21 Şubat 2009 Cumartesi

* AY IŞIĞI *

Ay ışığı oyunu, ölümün kendisinden de acı olan "ölmek",ölümle göz göze gelmek konusu üzerine kurulmuş, ölüm kavramı hakkındaki duyguları, yitirilenleri sıkıntıyı ve suç duygusunu işlmektedir. Oyun anne, baba ve çocuklar arasında işlenmektedir. Oyunda insanı saran bir parlaklık, bir derinlik ve yoğun bir duyğu vardır.

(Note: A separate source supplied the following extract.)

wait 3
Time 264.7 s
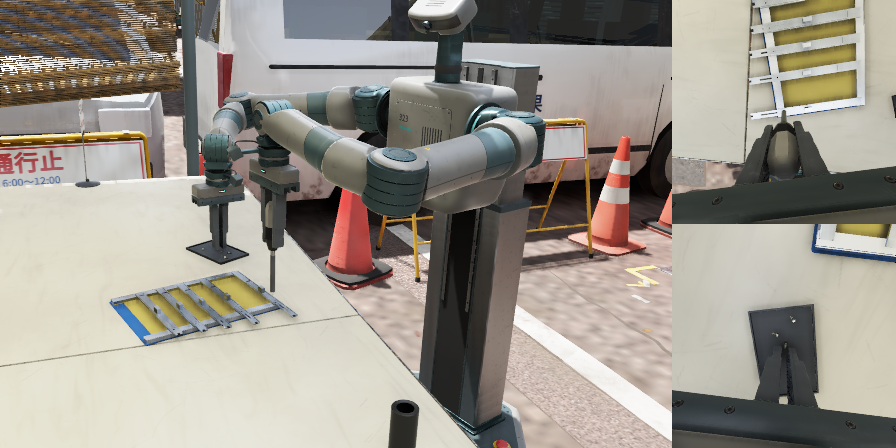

Anne ve baba, ikioğulları ve kızı ile bağları koparmış olmanın acısını yaşamaktadırlar. Anne ve baba hayatta son anlarını yaşamaktadırlar. Filmde en çok göze çarpan, ölümle göz göze gelen babanın öfkesi, korkusu ve şakınlığıdır. Baba devlet memuru iken çok saygıdır, ölümle karşılaştığında, başucunda karısının dışında, ne ailesi, ne teselisi, ne de güveni vardır. İşte oyunun yazarı Harold Pinter'a göre günümüz insanın çıkmazı budur. Anne "Ussallık dediğin,çoktan tası tarağı toplayıp gitti" der. Böylece yazarin gözü ile, 1980'lerde "eline ne geçerse, kap kaç, köşeyi dön" davranışından bize miraz kalan Aile yaşamını sergilenir. Oyunda geçmişe özlem, sevginin ve dostluğun aldatılmaya mahkum oluşu, aile yaşamının iki rakip arasındaki kavga ve ana babanın çocuklarını horlaması olarak görülmesidir.